Nurturing Self-Responsible learning – Obviously Important

Under the theme ’Giving Students Ownership of Learning’ the November issue of ‘Educational Leadership’, a leading journal for educators and school administrators, serves up many profiles of innovative programs and approaches to nurturing self-responsible learning.

Self-responsible learning, according to the lead editorial, is one of the golden keys – post-high school – to college, citizenship and employment, i.e. future prosperity.

It’s clear that a lot of sweat and ink is being expended helping kids get a better grip on their own learning steering wheels and I commend the efforts going into this. But I found myself frequently putting the articles aside to ponder how we got to a place in this enterprise of schooling where kids – many of them older teens – have such little sense of self-responsibility that, for all intents and purposes, schools now need to offer remedial training in it.

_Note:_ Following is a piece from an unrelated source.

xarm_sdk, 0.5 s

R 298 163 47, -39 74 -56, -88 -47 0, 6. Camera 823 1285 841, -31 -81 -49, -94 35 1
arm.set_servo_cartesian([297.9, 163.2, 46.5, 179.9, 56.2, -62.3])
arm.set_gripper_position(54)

It’s a regrettable situation that has arisen, IMO, because of practices that have effectively disenfranchised children and young people and stripped them of almost any sense of self-empowerment and autonomy in their learning/schooling lives. What makes this situation even more (sadly) ironic is that it has worsened during an era when the mantra of “child-centered learning” is recited by educators and administrators as often as attendance is taken. Evidently, talking about child-centered learning certainly hasn’t produced the result.

Rather, this situation is the result of years of programing kids in schools, for example, to raise a hand and ask a (strange) adult for permission to attend to personal body functions (“May I go to the bathroom?”), of imposing and prioritizing pre-packaged curricula divorced from any kind of authentic meaning for learners.

It doesn’t end there. Teachers and counselors also tell teens ad infinitum they are becoming adults and must soon face the music but then school strictures and authorities constantly deny teens opportunities to meaningfully share in the development and running of schools. Sorry, Johnny, that job’s for ‘real’ adults.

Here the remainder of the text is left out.